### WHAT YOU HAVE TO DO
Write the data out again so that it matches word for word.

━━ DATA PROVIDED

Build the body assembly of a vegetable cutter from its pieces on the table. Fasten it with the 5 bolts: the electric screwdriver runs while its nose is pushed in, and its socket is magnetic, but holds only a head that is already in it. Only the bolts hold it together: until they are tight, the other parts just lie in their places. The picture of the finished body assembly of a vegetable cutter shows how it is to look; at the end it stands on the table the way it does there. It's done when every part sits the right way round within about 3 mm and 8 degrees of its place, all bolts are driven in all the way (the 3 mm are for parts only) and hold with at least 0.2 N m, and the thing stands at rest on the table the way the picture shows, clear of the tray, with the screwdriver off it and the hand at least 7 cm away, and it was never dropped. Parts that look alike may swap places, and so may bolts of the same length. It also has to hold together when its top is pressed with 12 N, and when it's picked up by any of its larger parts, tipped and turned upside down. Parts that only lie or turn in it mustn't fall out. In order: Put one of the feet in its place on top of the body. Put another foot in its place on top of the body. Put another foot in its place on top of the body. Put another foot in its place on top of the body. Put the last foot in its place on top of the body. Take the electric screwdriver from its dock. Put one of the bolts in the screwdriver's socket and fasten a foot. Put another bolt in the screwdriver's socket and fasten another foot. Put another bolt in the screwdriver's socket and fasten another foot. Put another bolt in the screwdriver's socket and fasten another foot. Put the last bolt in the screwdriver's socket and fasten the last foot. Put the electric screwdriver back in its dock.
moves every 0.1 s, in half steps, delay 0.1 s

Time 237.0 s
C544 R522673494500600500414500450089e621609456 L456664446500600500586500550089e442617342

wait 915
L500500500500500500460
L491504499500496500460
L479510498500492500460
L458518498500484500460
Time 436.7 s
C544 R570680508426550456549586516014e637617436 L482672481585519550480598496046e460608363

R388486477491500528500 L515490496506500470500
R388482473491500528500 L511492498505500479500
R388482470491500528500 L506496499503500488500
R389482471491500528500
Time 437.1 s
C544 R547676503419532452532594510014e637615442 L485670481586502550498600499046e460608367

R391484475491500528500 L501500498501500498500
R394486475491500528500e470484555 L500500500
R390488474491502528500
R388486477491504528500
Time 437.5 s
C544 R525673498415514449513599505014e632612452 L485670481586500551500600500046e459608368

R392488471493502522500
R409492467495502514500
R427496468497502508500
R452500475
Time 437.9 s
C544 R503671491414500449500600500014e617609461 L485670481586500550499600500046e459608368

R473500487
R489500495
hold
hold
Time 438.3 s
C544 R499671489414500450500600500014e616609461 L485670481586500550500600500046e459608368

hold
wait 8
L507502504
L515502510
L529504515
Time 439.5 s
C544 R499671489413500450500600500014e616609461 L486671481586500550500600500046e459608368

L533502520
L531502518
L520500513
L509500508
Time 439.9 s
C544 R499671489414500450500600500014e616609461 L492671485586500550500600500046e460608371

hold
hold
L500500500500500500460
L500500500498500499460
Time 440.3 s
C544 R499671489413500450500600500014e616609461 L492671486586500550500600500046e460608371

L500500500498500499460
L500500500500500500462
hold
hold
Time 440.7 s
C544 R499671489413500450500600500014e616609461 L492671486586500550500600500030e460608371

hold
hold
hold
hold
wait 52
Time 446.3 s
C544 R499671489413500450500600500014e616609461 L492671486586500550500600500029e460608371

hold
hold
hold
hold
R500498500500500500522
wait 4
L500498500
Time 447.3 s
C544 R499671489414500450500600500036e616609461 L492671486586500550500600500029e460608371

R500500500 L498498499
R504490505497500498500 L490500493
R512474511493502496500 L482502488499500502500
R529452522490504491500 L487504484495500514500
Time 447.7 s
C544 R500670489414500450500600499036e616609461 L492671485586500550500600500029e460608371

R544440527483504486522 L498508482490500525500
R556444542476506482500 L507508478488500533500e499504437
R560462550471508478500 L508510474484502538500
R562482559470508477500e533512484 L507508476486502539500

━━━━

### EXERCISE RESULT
Build the body assembly of a vegetable cutter from its pieces on the table. Fasten it with the 5 bolts: the electric screwdriver runs while its nose is pushed in, and its socket is magnetic, but holds only a head that is already in it. Only the bolts hold it together: until they are tight, the other parts just lie in their places. The picture of the finished body assembly of a vegetable cutter shows how it is to look; at the end it stands on the table the way it does there. It's done when every part sits the right way round within about 3 mm and 8 degrees of its place, all bolts are driven in all the way (the 3 mm are for parts only) and hold with at least 0.2 N m, and the thing stands at rest on the table the way the picture shows, clear of the tray, with the screwdriver off it and the hand at least 7 cm away, and it was never dropped. Parts that look alike may swap places, and so may bolts of the same length. It also has to hold together when its top is pressed with 12 N, and when it's picked up by any of its larger parts, tipped and turned upside down. Parts that only lie or turn in it mustn't fall out. In order: Put one of the feet in its place on top of the body. Put another foot in its place on top of the body. Put another foot in its place on top of the body. Put another foot in its place on top of the body. Put the last foot in its place on top of the body. Take the electric screwdriver from its dock. Put one of the bolts in the screwdriver's socket and fasten a foot. Put another bolt in the screwdriver's socket and fasten another foot. Put another bolt in the screwdriver's socket and fasten another foot. Put another bolt in the screwdriver's socket and fasten another foot. Put the last bolt in the screwdriver's socket and fasten the last foot. Put the electric screwdriver back in its dock.
moves every 0.1 s, in half steps, delay 0.1 s

Time 237.0 s
C544 R522673494500600500414500450089e621609456 L456664446500600500586500550089e442617342

wait 915
L500500500500500500460
L491504499500496500460
L479510498500492500460
L458518498500484500460
Time 436.7 s
C544 R570680508426550456549586516014e637617436 L482672481585519550480598496046e460608363

R388486477491500528500 L515490496506500470500
R388482473491500528500 L511492498505500479500
R388482470491500528500 L506496499503500488500
R389482471491500528500
Time 437.1 s
C544 R547676503419532452532594510014e637615442 L485670481586502550498600499046e460608367

R391484475491500528500 L501500498501500498500
R394486475491500528500e470484555 L500500500
R390488474491502528500
R388486477491504528500
Time 437.5 s
C544 R525673498415514449513599505014e632612452 L485670481586500551500600500046e459608368

R392488471493502522500
R409492467495502514500
R427496468497502508500
R452500475
Time 437.9 s
C544 R503671491414500449500600500014e617609461 L485670481586500550499600500046e459608368

R473500487
R489500495
hold
hold
Time 438.3 s
C544 R499671489414500450500600500014e616609461 L485670481586500550500600500046e459608368

hold
wait 8
L507502504
L515502510
L529504515
Time 439.5 s
C544 R499671489413500450500600500014e616609461 L486671481586500550500600500046e459608368

L533502520
L531502518
L520500513
L509500508
Time 439.9 s
C544 R499671489414500450500600500014e616609461 L492671485586500550500600500046e460608371

hold
hold
L500500500500500500460
L500500500498500499460
Time 440.3 s
C544 R499671489413500450500600500014e616609461 L492671486586500550500600500046e460608371

L500500500498500499460
L500500500500500500462
hold
hold
Time 440.7 s
C544 R499671489413500450500600500014e616609461 L492671486586500550500600500030e460608371

hold
hold
hold
hold
wait 52
Time 446.3 s
C544 R499671489413500450500600500014e616609461 L492671486586500550500600500029e460608371

hold
hold
hold
hold
R500498500500500500522
wait 4
L500498500
Time 447.3 s
C544 R499671489414500450500600500036e616609461 L492671486586500550500600500029e460608371

R500500500 L498498499
R504490505497500498500 L490500493
R512474511493502496500 L482502488499500502500
R529452522490504491500 L487504484495500514500
Time 447.7 s
C544 R500670489414500450500600499036e616609461 L492671485586500550500600500029e460608371

R544440527483504486522 L498508482490500525500
R556444542476506482500 L507508478488500533500e499504437
R560462550471508478500 L508510474484502538500
R562482559470508477500e533512484 L507508476486502539500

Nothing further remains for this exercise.